- Born: Charles Ramirez 2 September 1953 (age 72) Gibraltar
- Genres: Classical music
- Occupations: Musician, Professor of Guitar at the Royal College of Music
- Instrument: Classical guitar
- Years active: 1974–present

= Charles Ramirez =

Gibraltarian guitarist

Charles Ramirez (born 1953) is a Gibraltarian concert guitarist based in London. He is also Professor of guitar at the Royal College of Music.

==Biography==
===Early life===
Charles Ramirez was born on 2 September 1953 in Gibraltar. He studied with William Gomez MBE (a student of Narciso Yepes) who gave him his first lessons and such was his aptitude that, just two months later, he gave his first performance live on local television (Gibraltar Broadcasting Corporation). He was a regular performer on Gibraltar television and radio prior to moving to London to study.

===Royal College of Music===
In 1971, Charles Ramirez entered the Royal College of Music as a student, where he studied guitar with Patrick Bashford and composition with Stephen Dodgson. Whilst at college, he won the Jack Morrison guitar prize. He was the first ever guitar student at the Royal College of Music to be invited to play with the full orchestra and he gave his first performance of Rodrigo's Aranjuez Concerto in June 1973. He became an Associate of the Royal College of Music (ARCM) in April 1974. Whilst still a student of the college he gave his debut at the Purcell Room.

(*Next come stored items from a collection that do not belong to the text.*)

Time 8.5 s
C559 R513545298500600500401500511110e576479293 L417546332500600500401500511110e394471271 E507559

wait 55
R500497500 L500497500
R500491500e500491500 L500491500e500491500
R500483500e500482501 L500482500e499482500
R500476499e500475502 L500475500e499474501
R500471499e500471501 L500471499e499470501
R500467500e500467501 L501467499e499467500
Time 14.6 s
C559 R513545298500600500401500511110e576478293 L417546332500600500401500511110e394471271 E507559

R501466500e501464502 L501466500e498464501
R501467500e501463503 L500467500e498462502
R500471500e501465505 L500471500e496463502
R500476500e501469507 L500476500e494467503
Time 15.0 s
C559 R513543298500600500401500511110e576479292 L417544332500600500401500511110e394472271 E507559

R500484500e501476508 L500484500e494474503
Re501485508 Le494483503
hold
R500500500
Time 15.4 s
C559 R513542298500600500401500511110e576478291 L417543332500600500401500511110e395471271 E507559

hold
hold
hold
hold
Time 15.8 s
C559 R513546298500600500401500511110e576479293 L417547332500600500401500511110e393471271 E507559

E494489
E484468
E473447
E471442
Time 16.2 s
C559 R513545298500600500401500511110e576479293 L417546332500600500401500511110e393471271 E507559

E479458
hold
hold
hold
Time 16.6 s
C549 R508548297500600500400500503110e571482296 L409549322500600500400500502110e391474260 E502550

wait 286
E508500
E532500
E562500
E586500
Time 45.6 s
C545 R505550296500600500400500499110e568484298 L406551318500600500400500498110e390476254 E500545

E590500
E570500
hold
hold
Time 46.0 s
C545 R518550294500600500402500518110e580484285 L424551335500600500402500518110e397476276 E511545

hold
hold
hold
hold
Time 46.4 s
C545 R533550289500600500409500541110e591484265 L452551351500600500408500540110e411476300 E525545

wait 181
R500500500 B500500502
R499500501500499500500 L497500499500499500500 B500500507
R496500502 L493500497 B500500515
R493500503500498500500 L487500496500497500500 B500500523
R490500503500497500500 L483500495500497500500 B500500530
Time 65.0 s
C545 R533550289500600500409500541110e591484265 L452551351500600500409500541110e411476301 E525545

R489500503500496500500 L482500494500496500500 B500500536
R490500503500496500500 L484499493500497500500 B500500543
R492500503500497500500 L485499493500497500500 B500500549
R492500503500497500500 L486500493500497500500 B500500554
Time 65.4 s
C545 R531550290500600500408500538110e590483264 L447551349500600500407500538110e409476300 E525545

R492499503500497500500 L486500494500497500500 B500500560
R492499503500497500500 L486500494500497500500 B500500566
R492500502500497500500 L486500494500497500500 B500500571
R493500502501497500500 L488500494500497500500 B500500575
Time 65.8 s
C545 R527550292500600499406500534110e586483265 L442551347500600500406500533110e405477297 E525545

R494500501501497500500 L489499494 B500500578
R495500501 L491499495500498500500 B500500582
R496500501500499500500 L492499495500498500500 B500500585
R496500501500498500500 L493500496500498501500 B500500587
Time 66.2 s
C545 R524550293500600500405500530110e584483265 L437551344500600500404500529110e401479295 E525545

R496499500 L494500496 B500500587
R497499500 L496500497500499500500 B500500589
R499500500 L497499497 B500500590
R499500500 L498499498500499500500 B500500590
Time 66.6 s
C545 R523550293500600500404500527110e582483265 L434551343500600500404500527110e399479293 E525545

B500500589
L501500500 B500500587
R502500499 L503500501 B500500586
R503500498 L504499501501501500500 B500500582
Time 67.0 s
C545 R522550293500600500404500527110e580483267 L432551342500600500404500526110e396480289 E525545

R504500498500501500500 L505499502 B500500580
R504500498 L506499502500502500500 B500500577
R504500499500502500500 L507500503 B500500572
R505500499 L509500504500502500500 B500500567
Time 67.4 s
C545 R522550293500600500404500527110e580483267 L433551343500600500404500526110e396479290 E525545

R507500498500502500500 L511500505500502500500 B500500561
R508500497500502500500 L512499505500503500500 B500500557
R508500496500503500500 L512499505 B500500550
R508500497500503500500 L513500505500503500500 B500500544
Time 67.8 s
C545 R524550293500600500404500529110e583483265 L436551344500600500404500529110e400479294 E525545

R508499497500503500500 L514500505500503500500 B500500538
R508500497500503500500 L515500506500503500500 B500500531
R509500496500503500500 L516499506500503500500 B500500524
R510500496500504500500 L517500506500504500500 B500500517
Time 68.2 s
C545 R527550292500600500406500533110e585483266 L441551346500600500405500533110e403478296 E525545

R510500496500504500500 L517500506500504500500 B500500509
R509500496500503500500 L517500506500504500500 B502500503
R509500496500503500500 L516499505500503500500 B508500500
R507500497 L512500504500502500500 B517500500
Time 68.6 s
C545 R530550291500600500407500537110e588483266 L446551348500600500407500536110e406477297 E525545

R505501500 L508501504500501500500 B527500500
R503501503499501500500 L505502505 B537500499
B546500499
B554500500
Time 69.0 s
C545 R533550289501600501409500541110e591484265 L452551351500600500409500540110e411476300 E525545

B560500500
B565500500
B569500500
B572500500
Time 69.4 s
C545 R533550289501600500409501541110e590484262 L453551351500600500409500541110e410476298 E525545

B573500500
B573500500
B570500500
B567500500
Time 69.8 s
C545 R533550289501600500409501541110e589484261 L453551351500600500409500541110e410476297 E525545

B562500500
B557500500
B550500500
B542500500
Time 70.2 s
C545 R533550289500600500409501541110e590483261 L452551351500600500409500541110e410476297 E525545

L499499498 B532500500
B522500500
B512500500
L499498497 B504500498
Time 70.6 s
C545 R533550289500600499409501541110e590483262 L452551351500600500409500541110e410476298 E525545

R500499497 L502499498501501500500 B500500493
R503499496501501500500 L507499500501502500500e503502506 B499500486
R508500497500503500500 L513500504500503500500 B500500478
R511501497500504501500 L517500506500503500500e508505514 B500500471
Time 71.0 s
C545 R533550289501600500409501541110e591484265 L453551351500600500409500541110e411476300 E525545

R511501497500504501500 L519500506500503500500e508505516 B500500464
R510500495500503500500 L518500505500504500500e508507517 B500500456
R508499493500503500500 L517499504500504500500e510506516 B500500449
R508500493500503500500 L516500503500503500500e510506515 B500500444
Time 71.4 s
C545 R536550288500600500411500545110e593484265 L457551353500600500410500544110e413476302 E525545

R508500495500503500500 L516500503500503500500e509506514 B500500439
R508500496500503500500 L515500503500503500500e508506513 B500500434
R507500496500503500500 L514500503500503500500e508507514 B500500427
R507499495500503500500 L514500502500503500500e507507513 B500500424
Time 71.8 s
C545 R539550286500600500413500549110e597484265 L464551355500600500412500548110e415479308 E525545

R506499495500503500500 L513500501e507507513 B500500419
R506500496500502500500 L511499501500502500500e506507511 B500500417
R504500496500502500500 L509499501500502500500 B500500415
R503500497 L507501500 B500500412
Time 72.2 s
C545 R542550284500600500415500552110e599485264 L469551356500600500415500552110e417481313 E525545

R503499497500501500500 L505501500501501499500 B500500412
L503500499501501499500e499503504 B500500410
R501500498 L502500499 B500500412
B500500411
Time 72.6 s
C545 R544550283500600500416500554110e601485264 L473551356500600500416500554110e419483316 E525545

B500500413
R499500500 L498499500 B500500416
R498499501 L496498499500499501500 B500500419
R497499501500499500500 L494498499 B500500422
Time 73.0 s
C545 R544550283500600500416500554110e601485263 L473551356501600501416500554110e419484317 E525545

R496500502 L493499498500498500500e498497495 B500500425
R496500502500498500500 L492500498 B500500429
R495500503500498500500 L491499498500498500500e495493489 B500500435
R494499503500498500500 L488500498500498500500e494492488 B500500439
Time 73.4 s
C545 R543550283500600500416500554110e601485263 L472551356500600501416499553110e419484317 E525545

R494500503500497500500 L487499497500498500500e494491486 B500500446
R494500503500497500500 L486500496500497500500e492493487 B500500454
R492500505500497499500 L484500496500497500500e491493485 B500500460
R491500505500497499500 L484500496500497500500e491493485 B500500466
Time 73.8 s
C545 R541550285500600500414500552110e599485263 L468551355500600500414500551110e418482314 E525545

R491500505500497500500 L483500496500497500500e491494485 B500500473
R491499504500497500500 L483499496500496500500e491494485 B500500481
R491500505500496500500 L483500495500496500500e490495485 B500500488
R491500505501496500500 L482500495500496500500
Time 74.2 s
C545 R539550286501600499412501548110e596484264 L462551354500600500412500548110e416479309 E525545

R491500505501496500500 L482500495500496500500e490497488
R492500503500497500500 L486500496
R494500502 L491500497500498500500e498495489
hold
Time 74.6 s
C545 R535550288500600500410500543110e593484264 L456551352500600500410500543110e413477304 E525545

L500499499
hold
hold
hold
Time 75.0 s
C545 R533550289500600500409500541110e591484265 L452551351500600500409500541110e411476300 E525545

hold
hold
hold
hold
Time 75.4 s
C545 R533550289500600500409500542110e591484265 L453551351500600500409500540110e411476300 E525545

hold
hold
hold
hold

Ramirez was appointed Professor of Guitar at the Royal College of Music in 1978 (age 25) and also teaches in the college's Junior Department. He was invited by Trinity College of Music to devise the syllabus for their international guitar grade examinations. This also led to the publication of his Technical Development for Guitarists that has been used by Trinity for over a decade.

Charles Ramirez organised a tribute to Segovia at the Royal College of Music in 1987 and performed alongside John Williams and Carlos Bonnell, where he played Rodrigo's 'Fantasy for a Gentleman', conducted by John Forster.

===Performing career===
Charles Ramirez made his professional debut on London’s South Bank while still a student and has since given many concerts and master classes both in Britain and abroad. He has broadcast regularly for Radio 3, his first programme being chosen for 'Pick of the Week'. He has a special interest in modern contemporary music and has given world premiers of several contemporary works, including 'Nick's Lament' by Erika Fox, 'Sonetos y Casidas del Amor Oscuro' by Jeremy Dale-Roberts (both commissioned with funds from the Arts Council of Great Britain), 'Shades V' by Naresh Sohal, 'Toccata" by John Lambert and 'Serenata for Guitar' by Jesus Eduardo Alvarez, which was dedicated to him.

===Duo===
Charles Ramirez and Helen Kalamuniak (a student of John Williams) formed a Guitar duo in 1974. They premiered their transcription of Bach's Goldberg Variations at the Purcell Room in 1975. BBC Radio 3 later broadcast a live performance with a studio audience. The duo went on to premiere Charles Ramirez' transcription M de Falla's ballet 'El Amor Brujo', also broadcast on BBC Radio 3. Andrés Segovia on one of his annual visits to London asked the Duo to give a private performance of the Goldberg Variations.

===Instrument===

Charles plays a guitar made for him by Jose Romanillos (1973, Semley).

===Recordings===

Charles Ramirez signed an exclusive recording contract in January 2010.

===Personal life===

Charles Ramirez met his wife Helen Kalamuniak at the RCM and married in 1975. They have three children and two grandchildren.